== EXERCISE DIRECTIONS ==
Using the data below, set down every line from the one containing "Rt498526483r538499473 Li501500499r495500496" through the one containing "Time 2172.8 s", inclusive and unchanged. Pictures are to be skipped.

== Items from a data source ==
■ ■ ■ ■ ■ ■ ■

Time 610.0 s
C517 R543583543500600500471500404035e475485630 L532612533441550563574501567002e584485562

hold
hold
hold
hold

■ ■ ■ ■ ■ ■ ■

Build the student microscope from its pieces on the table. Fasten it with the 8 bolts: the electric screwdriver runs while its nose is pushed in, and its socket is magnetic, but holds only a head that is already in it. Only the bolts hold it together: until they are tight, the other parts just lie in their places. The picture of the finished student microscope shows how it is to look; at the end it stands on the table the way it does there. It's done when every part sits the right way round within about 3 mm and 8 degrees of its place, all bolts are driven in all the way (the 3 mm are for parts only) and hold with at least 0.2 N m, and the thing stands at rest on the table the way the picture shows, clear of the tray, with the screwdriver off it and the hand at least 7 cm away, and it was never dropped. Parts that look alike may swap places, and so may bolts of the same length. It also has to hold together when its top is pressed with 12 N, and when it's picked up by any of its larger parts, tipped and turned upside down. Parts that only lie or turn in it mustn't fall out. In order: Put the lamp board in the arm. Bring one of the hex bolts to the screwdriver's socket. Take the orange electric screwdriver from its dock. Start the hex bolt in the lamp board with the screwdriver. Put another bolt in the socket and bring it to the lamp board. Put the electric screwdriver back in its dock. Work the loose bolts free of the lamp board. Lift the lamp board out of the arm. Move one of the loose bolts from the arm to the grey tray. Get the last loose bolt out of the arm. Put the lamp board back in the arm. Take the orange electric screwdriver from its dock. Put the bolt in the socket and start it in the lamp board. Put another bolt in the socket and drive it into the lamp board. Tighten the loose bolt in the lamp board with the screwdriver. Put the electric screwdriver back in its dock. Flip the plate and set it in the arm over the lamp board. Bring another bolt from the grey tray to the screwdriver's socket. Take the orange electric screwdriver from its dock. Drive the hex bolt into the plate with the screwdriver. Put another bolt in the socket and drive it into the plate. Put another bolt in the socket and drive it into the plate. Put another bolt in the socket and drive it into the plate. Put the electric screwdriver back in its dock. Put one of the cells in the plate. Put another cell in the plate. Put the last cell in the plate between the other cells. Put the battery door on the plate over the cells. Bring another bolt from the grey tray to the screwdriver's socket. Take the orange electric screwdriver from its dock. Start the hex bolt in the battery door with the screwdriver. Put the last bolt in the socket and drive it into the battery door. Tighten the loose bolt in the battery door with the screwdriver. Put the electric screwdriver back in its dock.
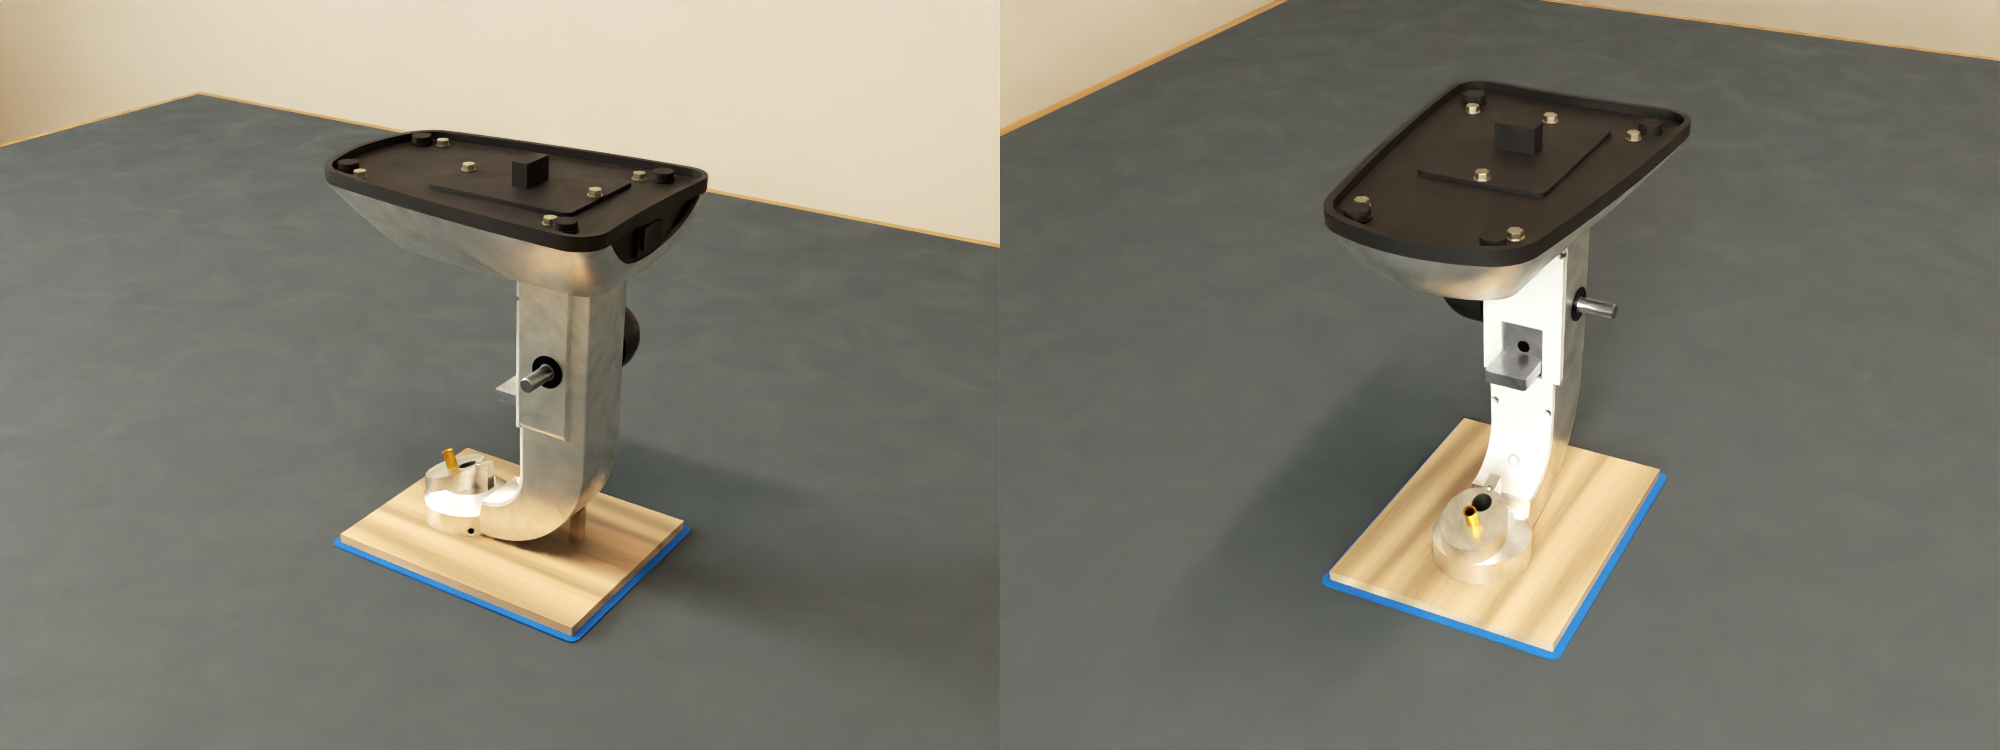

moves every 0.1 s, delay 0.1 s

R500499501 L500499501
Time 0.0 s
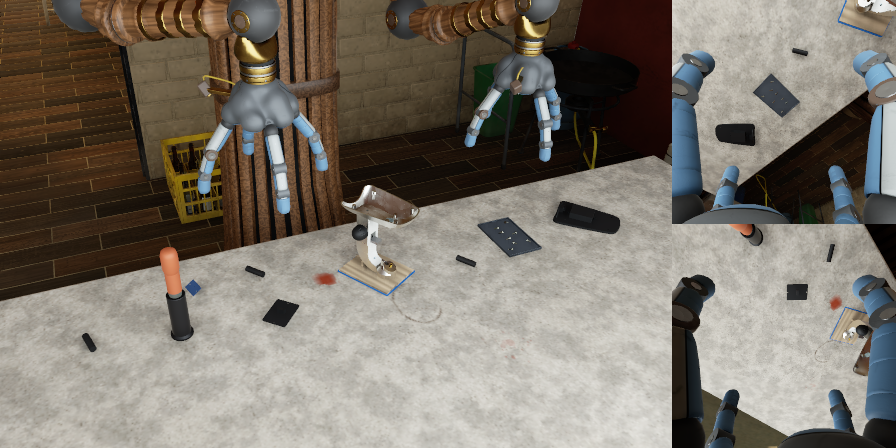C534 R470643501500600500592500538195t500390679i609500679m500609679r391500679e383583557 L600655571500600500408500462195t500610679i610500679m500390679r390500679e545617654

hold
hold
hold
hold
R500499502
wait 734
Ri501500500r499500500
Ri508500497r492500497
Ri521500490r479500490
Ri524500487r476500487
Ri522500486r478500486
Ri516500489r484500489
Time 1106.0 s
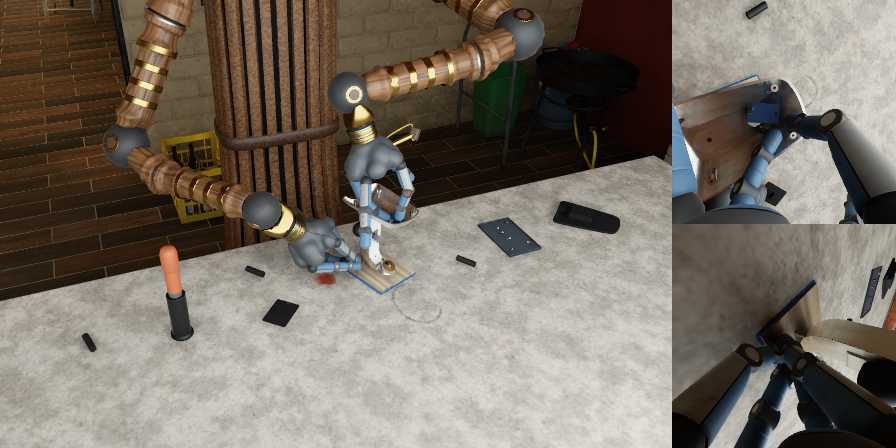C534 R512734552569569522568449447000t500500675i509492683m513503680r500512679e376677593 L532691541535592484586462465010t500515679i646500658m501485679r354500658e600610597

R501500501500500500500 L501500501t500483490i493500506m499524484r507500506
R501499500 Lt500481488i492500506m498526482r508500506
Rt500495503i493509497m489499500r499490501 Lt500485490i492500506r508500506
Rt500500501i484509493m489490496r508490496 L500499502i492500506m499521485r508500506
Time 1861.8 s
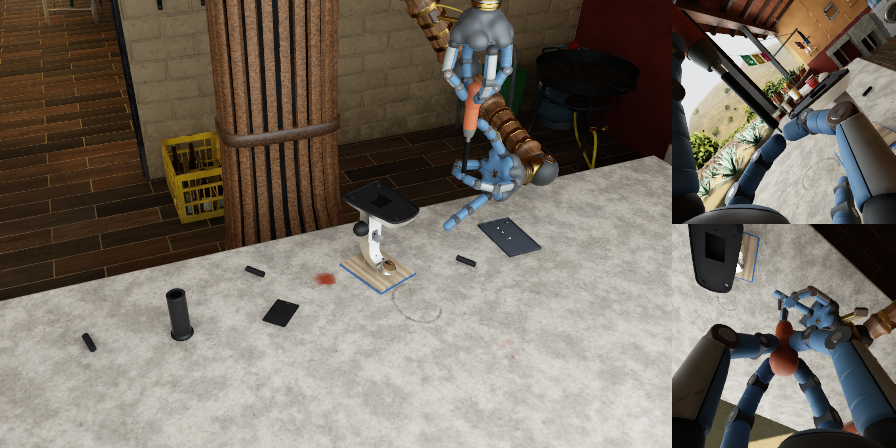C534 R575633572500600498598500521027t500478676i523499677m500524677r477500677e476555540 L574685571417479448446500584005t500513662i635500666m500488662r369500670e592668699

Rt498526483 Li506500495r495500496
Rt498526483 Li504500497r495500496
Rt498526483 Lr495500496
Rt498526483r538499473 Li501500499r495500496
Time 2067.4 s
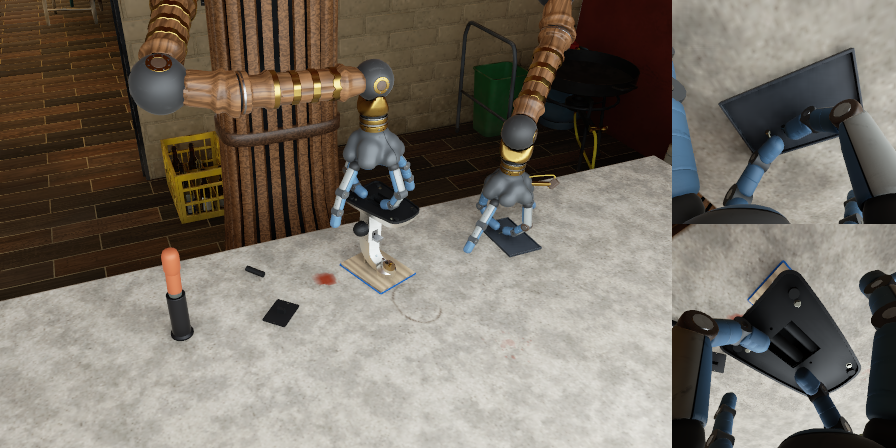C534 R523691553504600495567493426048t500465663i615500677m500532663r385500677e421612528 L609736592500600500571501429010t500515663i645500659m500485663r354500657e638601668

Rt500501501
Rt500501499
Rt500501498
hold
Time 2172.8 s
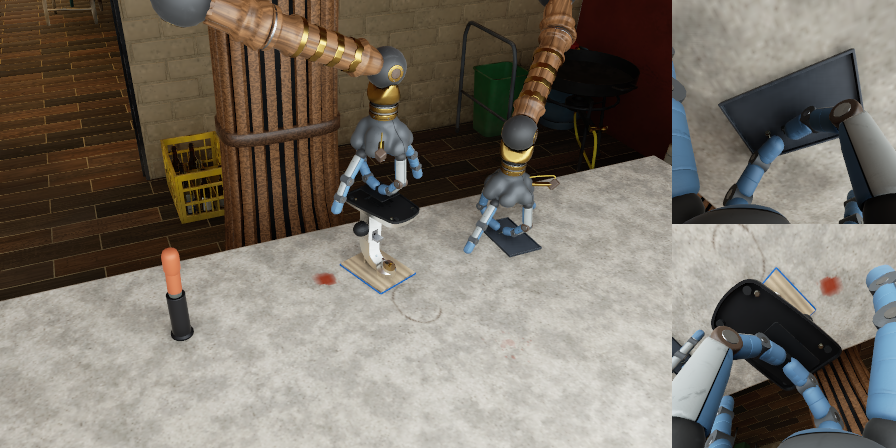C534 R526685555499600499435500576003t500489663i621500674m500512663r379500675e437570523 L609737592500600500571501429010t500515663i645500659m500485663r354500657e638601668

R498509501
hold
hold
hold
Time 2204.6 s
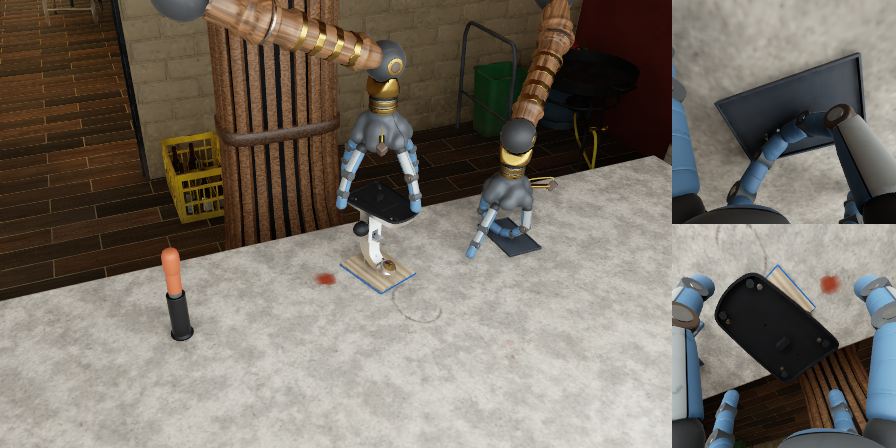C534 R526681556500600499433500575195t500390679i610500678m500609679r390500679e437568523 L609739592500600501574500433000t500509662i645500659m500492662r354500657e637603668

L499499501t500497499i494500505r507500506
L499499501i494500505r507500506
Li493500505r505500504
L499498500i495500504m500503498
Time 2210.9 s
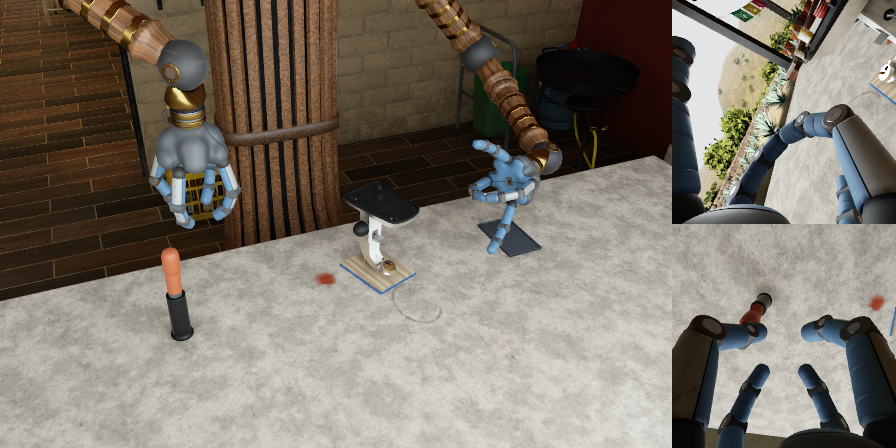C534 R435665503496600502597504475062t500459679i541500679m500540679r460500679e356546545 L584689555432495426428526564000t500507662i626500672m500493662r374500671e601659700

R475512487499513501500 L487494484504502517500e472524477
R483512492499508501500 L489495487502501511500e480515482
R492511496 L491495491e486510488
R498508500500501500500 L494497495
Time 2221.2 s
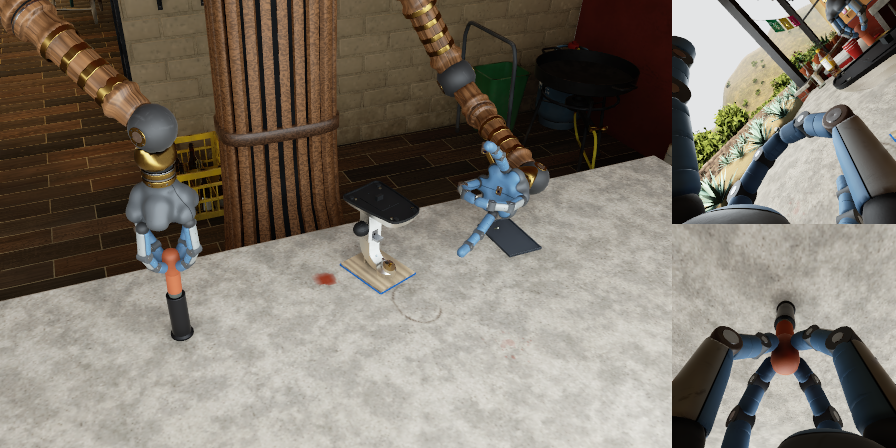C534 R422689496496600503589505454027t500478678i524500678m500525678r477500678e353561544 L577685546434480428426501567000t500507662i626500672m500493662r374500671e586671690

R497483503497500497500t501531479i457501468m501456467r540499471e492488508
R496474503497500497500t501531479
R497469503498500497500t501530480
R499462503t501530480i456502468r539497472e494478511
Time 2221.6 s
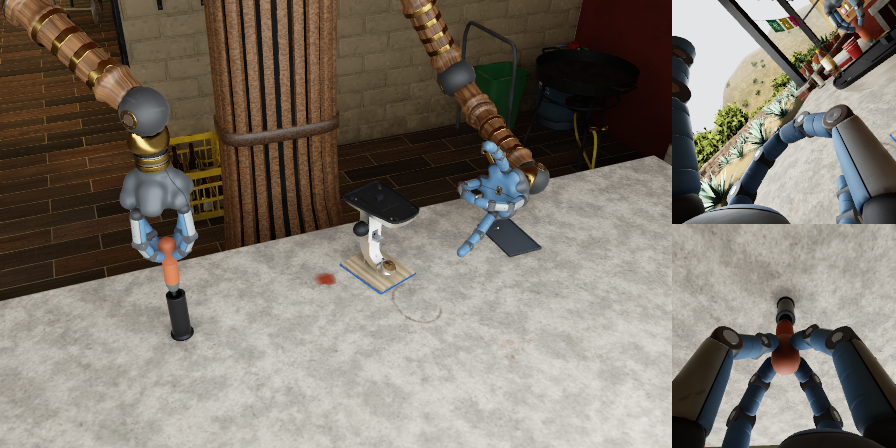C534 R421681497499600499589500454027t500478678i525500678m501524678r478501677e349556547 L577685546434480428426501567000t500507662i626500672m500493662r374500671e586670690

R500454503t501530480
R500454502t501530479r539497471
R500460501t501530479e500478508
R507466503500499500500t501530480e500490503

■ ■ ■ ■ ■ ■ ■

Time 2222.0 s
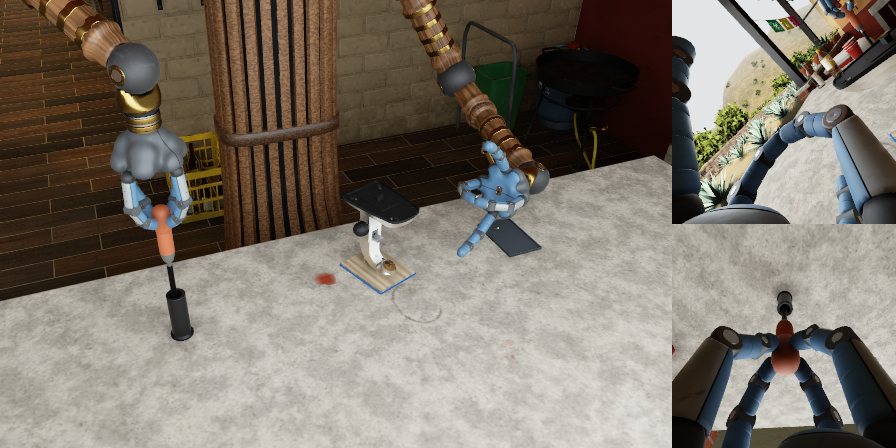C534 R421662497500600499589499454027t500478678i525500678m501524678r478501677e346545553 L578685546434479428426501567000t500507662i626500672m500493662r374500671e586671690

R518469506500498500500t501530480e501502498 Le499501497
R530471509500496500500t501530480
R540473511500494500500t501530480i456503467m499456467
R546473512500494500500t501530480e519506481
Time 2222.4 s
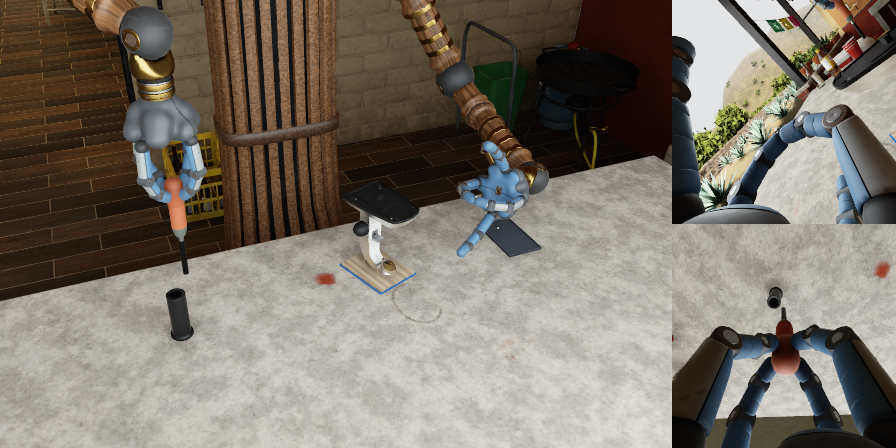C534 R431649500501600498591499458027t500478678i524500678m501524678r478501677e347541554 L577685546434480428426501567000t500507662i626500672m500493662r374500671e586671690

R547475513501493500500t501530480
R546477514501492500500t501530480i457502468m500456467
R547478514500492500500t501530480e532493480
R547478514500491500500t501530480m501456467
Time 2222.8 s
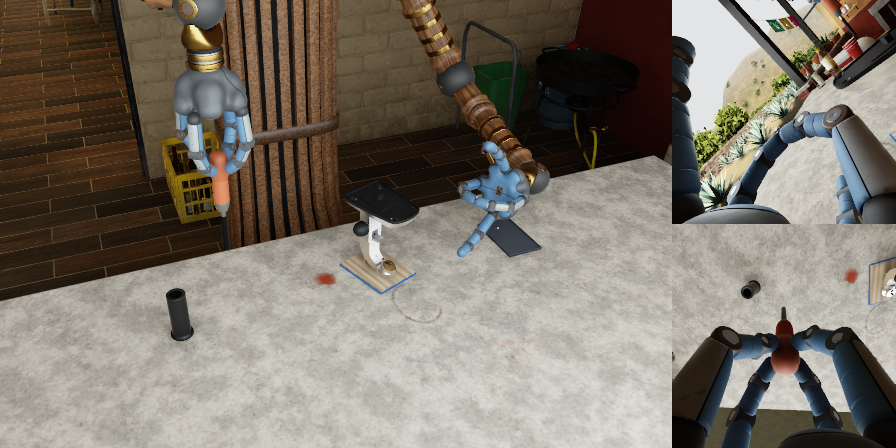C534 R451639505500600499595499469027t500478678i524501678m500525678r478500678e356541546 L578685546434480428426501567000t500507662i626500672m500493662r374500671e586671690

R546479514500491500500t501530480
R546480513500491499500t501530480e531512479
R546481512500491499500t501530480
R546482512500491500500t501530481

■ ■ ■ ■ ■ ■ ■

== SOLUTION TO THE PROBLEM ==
Rt498526483r538499473 Li501500499r495500496
Time 2067.4 s
C534 R523691553504600495567493426048t500465663i615500677m500532663r385500677e421612528 L609736592500600500571501429010t500515663i645500659m500485663r354500657e638601668

Rt500501501
Rt500501499
Rt500501498
hold
Time 2172.8 s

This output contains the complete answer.